Duplicate figures are constructed in place of 1 (For example, Figures 2 and 5).
- The same equation is repeated multiple times (Equations 7 and 9).
Section 5, last paragraph (before 5.1) - Authors have treated documents, passages, and sentences as a single label, which is wrong.
- What is v_f in Figure 4? No mention in the paper.
- What is the existing new entity in 5.1.1.1? Is it an existing entity or a new entity?
- The sequence of sections - 5.1.2 - 5.1.3 - 5.1.2?

Places that need re-writing -
- Line 5 abstract.
- Introduction section, 10th paragraph, first line - "Another important challenge of existing hybrid systems is the ability to explain, which means explaining how to arrive at the final answer."

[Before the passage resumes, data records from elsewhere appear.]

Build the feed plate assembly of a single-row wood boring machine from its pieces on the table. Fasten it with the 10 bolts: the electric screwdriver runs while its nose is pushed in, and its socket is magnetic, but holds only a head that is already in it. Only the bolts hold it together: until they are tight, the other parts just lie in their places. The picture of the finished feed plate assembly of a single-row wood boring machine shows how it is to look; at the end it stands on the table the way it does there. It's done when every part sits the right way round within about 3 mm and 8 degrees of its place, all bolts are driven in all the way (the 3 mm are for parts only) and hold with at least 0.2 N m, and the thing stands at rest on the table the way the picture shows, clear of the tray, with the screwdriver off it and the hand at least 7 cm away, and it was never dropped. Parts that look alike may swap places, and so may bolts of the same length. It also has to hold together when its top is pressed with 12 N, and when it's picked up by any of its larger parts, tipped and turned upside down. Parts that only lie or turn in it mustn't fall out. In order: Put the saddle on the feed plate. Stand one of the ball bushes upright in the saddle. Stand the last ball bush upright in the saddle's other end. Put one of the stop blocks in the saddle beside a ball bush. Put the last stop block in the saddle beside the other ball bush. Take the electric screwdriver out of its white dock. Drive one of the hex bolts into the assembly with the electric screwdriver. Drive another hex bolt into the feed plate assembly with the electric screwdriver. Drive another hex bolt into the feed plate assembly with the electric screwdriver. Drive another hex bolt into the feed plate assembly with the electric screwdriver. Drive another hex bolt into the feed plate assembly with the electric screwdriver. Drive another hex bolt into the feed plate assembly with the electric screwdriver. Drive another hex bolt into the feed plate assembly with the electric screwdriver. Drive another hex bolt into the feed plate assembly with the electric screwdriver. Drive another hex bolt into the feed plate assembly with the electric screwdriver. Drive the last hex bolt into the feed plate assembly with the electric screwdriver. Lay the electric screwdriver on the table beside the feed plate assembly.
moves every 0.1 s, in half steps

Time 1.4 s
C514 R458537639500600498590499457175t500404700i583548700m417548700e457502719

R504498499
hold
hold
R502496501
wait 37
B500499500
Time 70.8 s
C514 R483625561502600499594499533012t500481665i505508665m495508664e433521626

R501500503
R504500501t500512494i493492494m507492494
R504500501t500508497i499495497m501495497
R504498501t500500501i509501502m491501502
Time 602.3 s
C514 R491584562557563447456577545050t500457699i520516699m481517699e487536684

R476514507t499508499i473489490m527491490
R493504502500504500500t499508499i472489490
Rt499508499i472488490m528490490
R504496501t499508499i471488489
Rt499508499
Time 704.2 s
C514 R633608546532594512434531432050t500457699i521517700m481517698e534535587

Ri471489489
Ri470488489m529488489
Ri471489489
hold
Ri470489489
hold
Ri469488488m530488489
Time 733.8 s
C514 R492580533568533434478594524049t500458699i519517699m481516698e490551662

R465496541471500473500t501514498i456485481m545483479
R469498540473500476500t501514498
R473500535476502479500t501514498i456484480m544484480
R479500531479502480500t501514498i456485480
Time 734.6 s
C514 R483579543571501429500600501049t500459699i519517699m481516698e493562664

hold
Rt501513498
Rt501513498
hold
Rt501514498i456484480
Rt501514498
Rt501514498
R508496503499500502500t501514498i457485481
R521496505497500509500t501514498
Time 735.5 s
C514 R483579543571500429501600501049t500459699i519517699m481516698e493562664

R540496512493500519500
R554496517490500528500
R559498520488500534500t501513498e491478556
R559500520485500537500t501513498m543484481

- Section 3.3 is hard to follow.
- Section 4, first paragraph.
- Section 4.1.
- Section 5.1 - paragraphs 2 and 3, with formulas, are difficult to understand. Also, probability P is mentioned differently in the two instances.
- Figures 2, 3, and 4.
- Section 5.1.1. 4th paragraph.
- Section 5.1.1.2.
- Section 5.1.2. 1st paragraph, last line.

Readme: The readme of the complete code needs to be added; how do you access the complete code, and what is the flow of it? We have a readme of individual modules based on the original papers and no unified version to create an environment to run code.